After learning about Hadoop and distributed data storage, and what exactly Spark is in the previous episodes, it's time to dig a little deaper to understand why even if Spark is great, it isn't necessarily a miracle solution to all your data processing issues. It's time for Spark for super beginners episode 3!
As always, I try to keep these articles as easy to understand as possible, but if you really are a super data padawan you probably need to have a quick look at episode 1 and episode 2 to understand what I'm talking about. You can always go back to a previous episode later:
- episode 1: a little history about distributed data and Hadoop, why, and how it was done before Spark;
- episode 2: enter Spark, what it is, what it changes;
- episode 3: more about the epic battle between Spark and Hadoop (this is it);
- episode 4: Hadoop meets Spark in Data Science Studio, the reconciliation.
- process large volumes of data
- super fast,
- in a resilient manner
- and it is particularly practical for Machine Learning on very large datasets.

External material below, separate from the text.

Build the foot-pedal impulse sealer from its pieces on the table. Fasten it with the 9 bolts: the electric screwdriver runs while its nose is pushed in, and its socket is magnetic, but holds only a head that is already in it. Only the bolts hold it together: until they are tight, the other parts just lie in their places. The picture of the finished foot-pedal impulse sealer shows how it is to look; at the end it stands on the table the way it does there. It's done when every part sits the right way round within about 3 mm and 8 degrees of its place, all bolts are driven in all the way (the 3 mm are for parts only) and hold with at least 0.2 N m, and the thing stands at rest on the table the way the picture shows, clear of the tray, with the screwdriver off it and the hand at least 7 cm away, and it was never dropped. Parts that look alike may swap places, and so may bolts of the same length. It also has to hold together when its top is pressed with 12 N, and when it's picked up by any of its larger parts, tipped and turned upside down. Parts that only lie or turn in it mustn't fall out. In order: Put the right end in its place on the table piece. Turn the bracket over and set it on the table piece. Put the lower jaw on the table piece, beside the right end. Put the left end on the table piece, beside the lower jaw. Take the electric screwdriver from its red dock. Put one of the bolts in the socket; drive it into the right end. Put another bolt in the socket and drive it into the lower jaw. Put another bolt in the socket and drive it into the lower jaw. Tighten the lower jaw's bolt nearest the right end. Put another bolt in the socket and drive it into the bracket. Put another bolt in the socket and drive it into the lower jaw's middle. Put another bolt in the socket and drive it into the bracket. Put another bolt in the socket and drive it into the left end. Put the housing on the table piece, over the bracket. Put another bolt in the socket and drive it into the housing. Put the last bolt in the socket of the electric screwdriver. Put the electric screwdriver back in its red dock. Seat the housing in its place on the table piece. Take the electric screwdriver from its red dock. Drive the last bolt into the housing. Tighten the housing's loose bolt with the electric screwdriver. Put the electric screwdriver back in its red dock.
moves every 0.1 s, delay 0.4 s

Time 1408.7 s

So why wouldn’t everyone set up Spark?!
Spark is fast. Yes. It’s faster overall than other technological stacks for sure. However, it isn’t optimal for all the use cases out there. It’s much slower for certain specific operations than MapReduce, and each query does take some time to set up. You should always chose your system based on what you’re going to be doing with it so as to not waste resources.
If you just want to do SQL type queries on distributed data, you can just go with Impala for example, no need for Spark. (The good news is Data Science Studio 2.1 comes with Impala as well as Spark! I know, it’s crazy I should mention it). Spark is useful when you want to do lots of different things with your data. It’s like a Swiss army-knife. One that’s really good at Machine Learning.
Do you need stream processing?
So you probably don’t need all of those super advanced features that come with a Hadoop and Spark stack. I'm guessing you are not Amazon (yet) and you don’t have that much data to work with. Analyzing your customers’ behaviors each evening to send them really cool notifications or emails, or recommend products for them is already pretty awesome. Features like Spark Streaming, if they do sound pretty revolutionary in general, are only really useful for certain use cases.
Most of the time, you don’t need to be able to get live insights from your data live. Basically, unless you work in trading, fraud detection, network monitoring or you're a search or recommendation engine, you do not need “real-time” big data infrastructures.
There's a chance you don't even need Hadoop or Spark anyway
Also, Spark is generally faster than MapReduce, yes, but if your data can fit in a single server’s RAM, it will always be faster to not distribute it and process it all in one place. In that case, using non distributed Machine Learning libraries like scikit-learn and performing queries in a SQL database is still the most efficient way to go. More often than not, your data is not as big as you think and can actually hold in RAM (remember what Random Access Memory is?).
In many cases you can aggregate your distributed data in a smaller dataset that will not need to be distributed. You can then perform Machine Learning on it in RAM. Efficient predictive modelling is based on enriching your data and choosing the right features, and if you do that right you save a lot of storage space and can very often process your aggregated data in RAM, without having to go through distributed systems.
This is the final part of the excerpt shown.